Starting a Business in Africa: Franchise vs Small Business

By Emmanuel Allottey

Entrepreneurship and Businesses are the driving engine behind economic activity in Africa. Small and Medium sized enterprises (SMEs) account for about half of global gross domestic product (GDP) and employs over 40% of the workforce in a nation. Increasingly more and more individuals are opting to start a business, launch new ideas, products or services. However, the challenge they face is choosing which type of business to start a Franchise or a Small business.

Choosing between starting a business or buying a franchise has differing risks and rewards.

Higher Success Rate: A franchise is a proven system. All franchisees operate under a common system and get trained about the product line, marketing. Running a small business involves overcoming a lot of hurdles to stabilise the operating rhythm of the business.

Brand Recognition: Franchises bring brand awareness with their names from day one. Therefore, customers will know about your products which will increase your sales. Starting a business requires investment in Marketing and branch awareness to increase the visibility of the business which may delay the immediate profitability of the business.

Operational Costs: All starting businesses require capital, however there is a fee for buying the franchise and ongoing fees that you need to pay to a franchiser for using the brand name.

Decision Making: with Franchises individuals do not have the freedom to change anything in a franchise system. With small business the owner is in control and can take decisive actions to adapt to the changing operating environment.

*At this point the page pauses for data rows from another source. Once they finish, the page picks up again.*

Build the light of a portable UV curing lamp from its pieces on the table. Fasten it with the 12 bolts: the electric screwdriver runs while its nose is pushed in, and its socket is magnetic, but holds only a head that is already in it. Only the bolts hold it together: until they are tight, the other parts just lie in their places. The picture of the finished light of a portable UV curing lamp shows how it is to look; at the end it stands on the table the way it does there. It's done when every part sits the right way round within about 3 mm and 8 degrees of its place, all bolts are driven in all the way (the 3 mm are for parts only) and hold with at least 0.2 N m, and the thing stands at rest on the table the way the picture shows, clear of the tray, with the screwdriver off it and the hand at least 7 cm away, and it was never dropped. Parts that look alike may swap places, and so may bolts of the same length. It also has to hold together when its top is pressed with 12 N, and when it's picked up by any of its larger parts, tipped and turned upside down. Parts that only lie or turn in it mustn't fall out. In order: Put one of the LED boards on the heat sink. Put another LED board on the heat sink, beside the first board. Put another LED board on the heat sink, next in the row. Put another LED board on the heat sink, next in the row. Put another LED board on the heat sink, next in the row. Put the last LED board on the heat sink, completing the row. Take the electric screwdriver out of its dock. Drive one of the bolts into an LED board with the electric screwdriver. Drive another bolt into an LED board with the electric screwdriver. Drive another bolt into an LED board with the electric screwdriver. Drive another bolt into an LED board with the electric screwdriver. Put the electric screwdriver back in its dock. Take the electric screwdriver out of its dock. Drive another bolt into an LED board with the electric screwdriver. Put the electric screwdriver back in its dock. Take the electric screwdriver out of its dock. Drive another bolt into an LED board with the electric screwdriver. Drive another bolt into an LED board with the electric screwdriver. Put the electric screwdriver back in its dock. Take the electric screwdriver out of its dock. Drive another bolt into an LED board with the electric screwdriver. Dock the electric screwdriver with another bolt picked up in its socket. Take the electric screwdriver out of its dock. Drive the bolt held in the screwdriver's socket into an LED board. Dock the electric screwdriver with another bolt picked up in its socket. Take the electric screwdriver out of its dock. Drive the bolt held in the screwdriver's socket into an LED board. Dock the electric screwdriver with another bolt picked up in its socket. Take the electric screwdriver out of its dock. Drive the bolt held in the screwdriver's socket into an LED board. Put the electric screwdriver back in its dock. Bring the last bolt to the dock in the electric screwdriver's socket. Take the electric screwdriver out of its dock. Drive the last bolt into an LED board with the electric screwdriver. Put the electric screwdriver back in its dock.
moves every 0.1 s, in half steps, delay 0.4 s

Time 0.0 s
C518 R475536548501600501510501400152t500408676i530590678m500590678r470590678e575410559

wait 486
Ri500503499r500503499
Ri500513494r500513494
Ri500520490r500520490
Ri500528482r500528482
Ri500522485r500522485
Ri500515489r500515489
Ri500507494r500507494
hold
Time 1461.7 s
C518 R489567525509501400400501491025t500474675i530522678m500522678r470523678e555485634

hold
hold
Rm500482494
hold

Innovation and Creativity: starting a business encourages innovation and creativity. If you are a highly creative person full of different ideas and you want to make these ideas a reality through a business. Franchises are standardised ideas that are being reproduced.

Business Growth: franchise businesses can grow only up to a certain point but there is no limit to the growth of a small business.

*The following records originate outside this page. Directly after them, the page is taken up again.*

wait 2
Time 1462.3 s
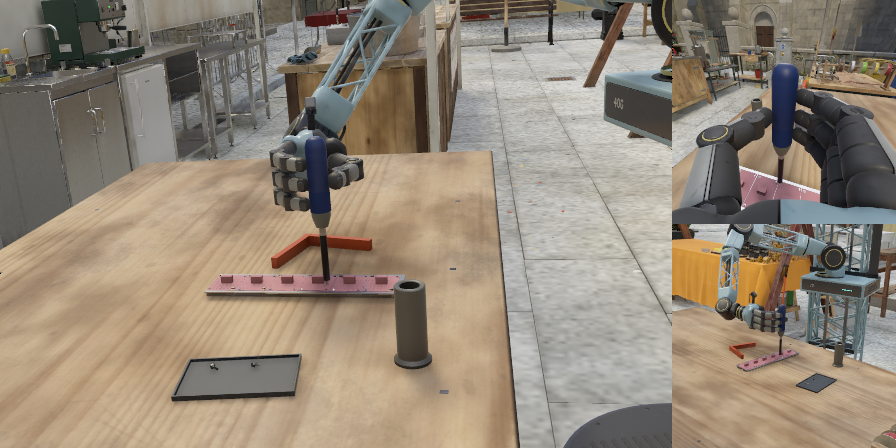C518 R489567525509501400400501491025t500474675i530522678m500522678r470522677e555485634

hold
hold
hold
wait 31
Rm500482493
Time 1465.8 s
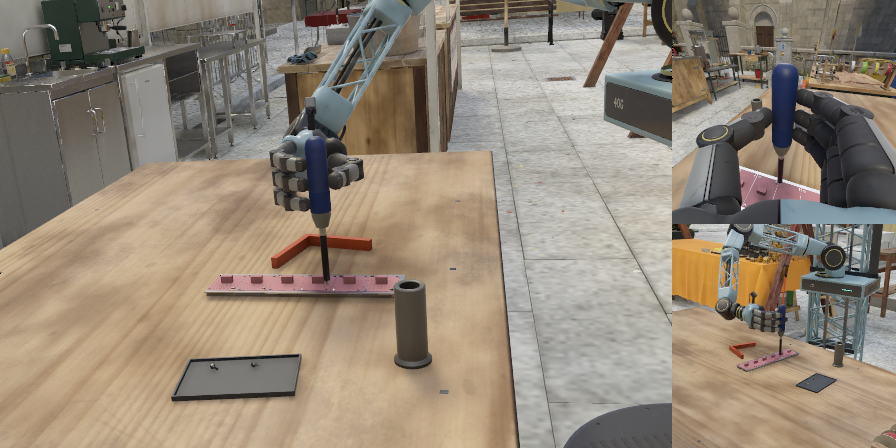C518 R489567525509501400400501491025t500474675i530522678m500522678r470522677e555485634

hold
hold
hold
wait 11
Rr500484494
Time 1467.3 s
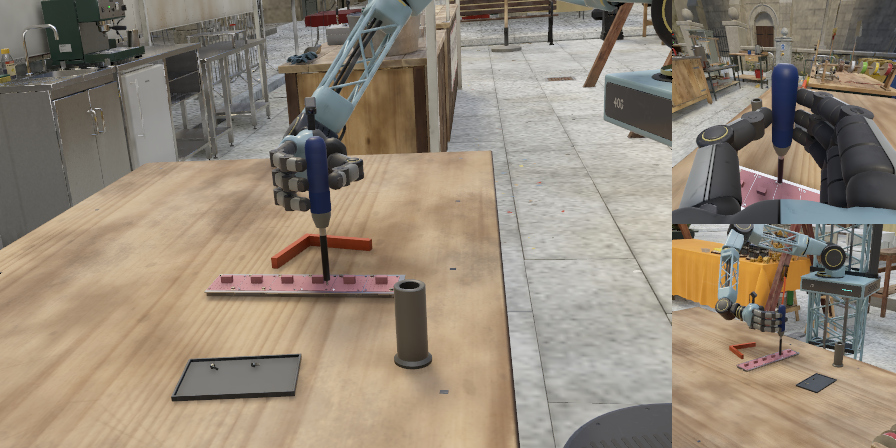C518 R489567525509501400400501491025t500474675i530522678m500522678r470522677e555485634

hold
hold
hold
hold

Higher Failure Rate: small businesses have a higher failure rate compared to franchise businesses. Statistics show that 25 percent of start-up businesses fail within their first year, 50 percent of the remaining fail within five years and approximately 30 percent of the remaining last ten years. Franchises can also fail, however they receive support from the franchise to prevent immediate collapse.

There are rewards and risks when venturing into businesses it is important to undergo comprehensive research of the marketplace before deciding which business to start.